Test RTL by adding dir="rtl" to the <html> element and inspecting the layout. For Arabic specifically, use actual Arabic text rather than reversed Latin — the shaping rules (how letters connect to each other based on position) are critical to rendering and cannot be tested with Latin placeholders.

Character set gaps

Test your primary font with characters from each language your product supports. Missing characters produce tofu — the empty rectangle that browsers render when a glyph is not found in the font. Run a character coverage check against your supported language list:

  • Extended Latin: ě ą ő ș ñ ü ø å — most modern system fonts cover these
  • Vietnamese: ắ ậ ồ ứ — specifically check these diacritic stacks
  • Greek: α β γ δ — verify if your font includes Greek
  • Cyrillic: а б в г д — verify if your font includes Cyrillic

A font coverage test can be automated: render a string containing known characters from each script in your target language list, and check that no tofu rectangles appear in the screenshot.

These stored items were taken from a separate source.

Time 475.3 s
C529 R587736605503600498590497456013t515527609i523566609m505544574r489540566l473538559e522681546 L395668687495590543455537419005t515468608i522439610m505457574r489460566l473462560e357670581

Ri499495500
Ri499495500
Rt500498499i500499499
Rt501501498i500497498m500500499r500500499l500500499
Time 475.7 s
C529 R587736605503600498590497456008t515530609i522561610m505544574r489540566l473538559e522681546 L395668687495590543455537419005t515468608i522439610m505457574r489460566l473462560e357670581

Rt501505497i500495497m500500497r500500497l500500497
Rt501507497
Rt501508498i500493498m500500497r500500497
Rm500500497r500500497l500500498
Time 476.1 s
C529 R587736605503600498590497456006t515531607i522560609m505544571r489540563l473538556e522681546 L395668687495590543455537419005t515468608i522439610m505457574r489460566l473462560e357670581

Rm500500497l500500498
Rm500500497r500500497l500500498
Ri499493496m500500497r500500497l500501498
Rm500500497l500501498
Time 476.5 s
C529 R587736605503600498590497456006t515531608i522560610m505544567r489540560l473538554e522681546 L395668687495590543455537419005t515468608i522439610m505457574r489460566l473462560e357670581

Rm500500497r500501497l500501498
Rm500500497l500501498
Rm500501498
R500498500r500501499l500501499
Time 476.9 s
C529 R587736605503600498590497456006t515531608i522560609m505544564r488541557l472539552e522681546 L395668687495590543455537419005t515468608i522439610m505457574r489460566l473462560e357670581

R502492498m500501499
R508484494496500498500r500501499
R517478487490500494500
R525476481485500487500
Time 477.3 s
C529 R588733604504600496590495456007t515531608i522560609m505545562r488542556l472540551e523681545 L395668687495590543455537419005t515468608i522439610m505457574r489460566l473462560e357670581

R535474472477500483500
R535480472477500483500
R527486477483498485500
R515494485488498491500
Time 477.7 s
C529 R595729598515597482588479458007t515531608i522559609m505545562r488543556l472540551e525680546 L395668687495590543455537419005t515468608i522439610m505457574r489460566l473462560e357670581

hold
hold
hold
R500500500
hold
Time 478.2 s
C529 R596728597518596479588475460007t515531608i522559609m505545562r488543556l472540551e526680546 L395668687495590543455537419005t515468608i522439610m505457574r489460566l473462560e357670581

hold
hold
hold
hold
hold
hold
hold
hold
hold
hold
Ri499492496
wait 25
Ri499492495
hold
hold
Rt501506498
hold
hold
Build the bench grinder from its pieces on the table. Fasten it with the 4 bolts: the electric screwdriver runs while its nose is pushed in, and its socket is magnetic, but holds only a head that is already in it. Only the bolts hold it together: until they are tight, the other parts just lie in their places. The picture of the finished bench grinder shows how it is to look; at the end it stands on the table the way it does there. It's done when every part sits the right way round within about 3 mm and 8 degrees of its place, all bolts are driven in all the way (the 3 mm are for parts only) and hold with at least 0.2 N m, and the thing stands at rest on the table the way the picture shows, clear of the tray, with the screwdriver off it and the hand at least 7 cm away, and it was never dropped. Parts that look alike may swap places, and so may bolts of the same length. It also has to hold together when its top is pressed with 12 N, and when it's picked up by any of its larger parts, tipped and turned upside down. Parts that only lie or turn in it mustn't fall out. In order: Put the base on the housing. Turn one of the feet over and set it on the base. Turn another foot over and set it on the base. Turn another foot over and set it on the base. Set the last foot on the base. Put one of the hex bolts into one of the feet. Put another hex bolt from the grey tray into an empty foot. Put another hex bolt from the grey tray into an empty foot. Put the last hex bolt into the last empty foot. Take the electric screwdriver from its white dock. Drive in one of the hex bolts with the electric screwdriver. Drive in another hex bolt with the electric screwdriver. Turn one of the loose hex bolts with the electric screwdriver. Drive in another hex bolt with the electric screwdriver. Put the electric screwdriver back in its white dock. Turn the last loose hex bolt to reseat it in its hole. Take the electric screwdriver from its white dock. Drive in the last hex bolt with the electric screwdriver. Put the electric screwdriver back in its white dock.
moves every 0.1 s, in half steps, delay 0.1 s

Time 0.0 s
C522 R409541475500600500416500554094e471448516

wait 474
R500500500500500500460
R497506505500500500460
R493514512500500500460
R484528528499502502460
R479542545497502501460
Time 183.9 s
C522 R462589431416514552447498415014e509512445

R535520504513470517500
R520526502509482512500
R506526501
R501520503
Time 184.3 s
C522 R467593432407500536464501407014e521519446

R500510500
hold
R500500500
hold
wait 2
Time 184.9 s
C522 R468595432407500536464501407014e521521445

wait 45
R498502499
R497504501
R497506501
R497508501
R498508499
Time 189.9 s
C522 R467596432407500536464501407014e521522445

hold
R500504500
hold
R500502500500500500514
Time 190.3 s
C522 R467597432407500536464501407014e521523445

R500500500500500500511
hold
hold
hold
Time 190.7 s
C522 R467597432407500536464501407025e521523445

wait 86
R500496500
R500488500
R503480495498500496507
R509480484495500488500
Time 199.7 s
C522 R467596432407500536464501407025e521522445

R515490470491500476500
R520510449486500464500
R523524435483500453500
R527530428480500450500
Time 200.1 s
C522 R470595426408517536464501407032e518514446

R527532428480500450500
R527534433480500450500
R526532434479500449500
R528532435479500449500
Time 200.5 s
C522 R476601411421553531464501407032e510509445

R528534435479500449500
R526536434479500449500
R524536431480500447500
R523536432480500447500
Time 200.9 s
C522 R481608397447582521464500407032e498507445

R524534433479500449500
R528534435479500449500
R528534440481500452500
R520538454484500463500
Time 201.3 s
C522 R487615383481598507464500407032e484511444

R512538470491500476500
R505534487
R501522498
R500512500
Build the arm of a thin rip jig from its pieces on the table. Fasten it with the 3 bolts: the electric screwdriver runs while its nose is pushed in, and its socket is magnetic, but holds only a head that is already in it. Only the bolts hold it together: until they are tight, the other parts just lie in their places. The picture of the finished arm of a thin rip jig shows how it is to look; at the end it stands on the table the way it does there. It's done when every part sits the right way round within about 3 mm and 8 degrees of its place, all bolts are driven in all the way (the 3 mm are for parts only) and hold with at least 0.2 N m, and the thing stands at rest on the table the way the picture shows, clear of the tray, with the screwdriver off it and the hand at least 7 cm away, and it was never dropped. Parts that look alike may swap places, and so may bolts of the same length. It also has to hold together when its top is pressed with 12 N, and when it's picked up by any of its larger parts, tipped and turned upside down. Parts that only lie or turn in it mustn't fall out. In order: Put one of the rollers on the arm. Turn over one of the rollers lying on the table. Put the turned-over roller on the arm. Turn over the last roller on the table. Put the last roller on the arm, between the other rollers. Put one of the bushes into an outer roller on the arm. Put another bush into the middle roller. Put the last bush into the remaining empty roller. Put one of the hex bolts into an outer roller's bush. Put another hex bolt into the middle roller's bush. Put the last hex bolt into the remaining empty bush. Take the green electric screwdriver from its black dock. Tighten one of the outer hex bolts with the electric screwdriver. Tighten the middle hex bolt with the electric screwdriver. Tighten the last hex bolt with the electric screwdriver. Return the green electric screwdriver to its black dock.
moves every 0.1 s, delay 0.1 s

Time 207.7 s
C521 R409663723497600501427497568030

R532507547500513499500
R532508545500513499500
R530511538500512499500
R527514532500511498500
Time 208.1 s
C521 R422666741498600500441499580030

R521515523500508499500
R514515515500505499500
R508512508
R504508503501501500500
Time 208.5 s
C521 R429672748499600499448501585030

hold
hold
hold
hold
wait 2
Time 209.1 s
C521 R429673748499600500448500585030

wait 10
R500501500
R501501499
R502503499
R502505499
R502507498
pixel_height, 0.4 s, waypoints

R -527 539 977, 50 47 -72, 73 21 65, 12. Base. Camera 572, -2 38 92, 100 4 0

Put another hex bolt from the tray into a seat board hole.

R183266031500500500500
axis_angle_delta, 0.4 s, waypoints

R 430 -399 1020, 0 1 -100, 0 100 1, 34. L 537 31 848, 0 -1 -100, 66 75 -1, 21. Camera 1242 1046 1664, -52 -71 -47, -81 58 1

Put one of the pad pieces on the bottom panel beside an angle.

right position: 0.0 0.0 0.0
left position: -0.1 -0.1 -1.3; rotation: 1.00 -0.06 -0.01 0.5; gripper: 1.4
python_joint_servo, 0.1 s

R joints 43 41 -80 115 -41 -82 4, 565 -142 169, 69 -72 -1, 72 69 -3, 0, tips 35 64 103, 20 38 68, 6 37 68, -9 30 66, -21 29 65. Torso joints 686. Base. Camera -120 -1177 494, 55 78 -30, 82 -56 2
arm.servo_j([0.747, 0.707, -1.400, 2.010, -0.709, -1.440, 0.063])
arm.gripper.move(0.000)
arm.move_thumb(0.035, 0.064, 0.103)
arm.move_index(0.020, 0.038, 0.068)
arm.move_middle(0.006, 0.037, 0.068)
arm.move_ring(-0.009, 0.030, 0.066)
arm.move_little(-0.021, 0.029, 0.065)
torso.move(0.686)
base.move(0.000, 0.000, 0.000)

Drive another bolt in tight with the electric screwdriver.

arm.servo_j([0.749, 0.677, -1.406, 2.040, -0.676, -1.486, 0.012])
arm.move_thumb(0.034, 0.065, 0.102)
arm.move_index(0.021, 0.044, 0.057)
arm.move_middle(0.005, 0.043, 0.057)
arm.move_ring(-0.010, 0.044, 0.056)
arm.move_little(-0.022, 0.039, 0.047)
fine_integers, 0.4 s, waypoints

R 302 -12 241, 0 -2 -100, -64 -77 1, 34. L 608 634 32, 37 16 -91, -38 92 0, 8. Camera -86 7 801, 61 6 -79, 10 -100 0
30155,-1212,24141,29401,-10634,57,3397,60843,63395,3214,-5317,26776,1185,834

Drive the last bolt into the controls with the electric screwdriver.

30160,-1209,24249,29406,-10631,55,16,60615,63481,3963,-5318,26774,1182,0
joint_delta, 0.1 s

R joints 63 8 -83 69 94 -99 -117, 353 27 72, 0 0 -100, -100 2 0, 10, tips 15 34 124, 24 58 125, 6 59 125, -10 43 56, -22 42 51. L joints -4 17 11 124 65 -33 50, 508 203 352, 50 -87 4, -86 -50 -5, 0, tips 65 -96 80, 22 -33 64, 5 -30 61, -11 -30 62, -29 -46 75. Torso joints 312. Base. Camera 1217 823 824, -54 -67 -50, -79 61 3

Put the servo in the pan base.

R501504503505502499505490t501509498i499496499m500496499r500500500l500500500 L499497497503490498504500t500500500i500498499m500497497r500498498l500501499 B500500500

Truncation and Overflow Edge Cases

Text truncation is one of the most common sources of typography bugs. The combination of variable content length, fixed container dimensions, and CSS truncation rules creates many failure modes.

Single-line truncation

.truncate {
  white-space: nowrap;
  overflow: hidden;
  text-overflow: ellipsis;
}

Test cases for single-line truncation: 1. Very short text (1–2 characters): should not truncate prematurely 2. Text that exactly fills the container: no ellipsis should appear 3. Text one character over the limit: ellipsis appears and hides the overflow character 4. Very long text (URL, unbroken string): truncates correctly at any position 5. RTL text: ellipsis should appear on the left side in RTL contexts

Multi-line truncation (line clamp)

.clamp-3-lines {
  display: -webkit-box;
  -webkit-line-clamp: 3;
  -webkit-box-orient: vertical;
  overflow: hidden;
}

Test cases: 1. Text with exactly the clamped number of lines: no truncation 2. Text with one more line than clamped: truncation appears on the last visible line 3. Text with very long words that do not break: may cause horizontal overflow before line clamp triggers 4. RTL text: line clamp should still function correctly 5. After font size change (responsive): line count changes — verify clamping still works

Overflow in flex and grid containers

Text in flex children is a common overflow source. A flex child without min-width: 0 will not shrink below its minimum content size, causing overflow:

/* Problem: flex child does not shrink */
.flex-child {
  flex: 1;
  /* missing min-width: 0 */
}

/* Fix: allow flex child to shrink below content size */
.flex-child {
  flex: 1;
  min-width: 0; /* critical for text truncation in flex containers */
  overflow: hidden;
  text-overflow: ellipsis;
  white-space: nowrap;
}

Test all components where text lives inside a flex container by feeding them progressively longer text until overflow behavior can be observed.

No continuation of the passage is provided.